La suggestion de notre RFC est donc d'attaquer le problème d'une autre façon, en changeant le nom de la machine, pour lui substituer une valeur imprévisible (comme le fait le RFC 7844 pour les adresses MAC). Pour chaque nouveau réseau où est connectée la machine, on génère aléatoirement un nouveau nom, et c'est celui qu'on utilisera dans les requêtes DHCP ou mDNS. Ces protocoles fonctionneront toujours mais la surveillance des machines mobiles deviendra bien plus difficile. Bien sûr, pour empêcher toute corrélation, le changement de nom doit être coordonné avec les changements des autres identificateurs, comme l'adresse IP ou l'adresse MAC.

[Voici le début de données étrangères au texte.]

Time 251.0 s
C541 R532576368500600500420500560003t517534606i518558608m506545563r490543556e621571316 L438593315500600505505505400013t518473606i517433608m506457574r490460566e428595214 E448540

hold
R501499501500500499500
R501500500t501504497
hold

Windows a même un concept de « nom de machine par réseau », ce qui permet aux machines ayant deux connexions de présenter deux identités différentes (malheureusement, Unix n'a pas ce concept, le nom est forcément global).

Bien sûr, on n'a rien sans rien (section 6). Si on change les noms des machines, on rendra l'administration système plus difficile. Par exemple, l'investigation sur un incident de sécurité sera plus complexe. Mais la défense de la vie privée est à ce prix.

Pour l'instant, à ma connaissance, il n'y a pas encore de mise en œuvre de cette idée de noms imprévisibles et changeants. (Une proposition a été faite pour Tails. Notez qu'il existe d'autres possibilités comme d'avoir un nom unique partout.)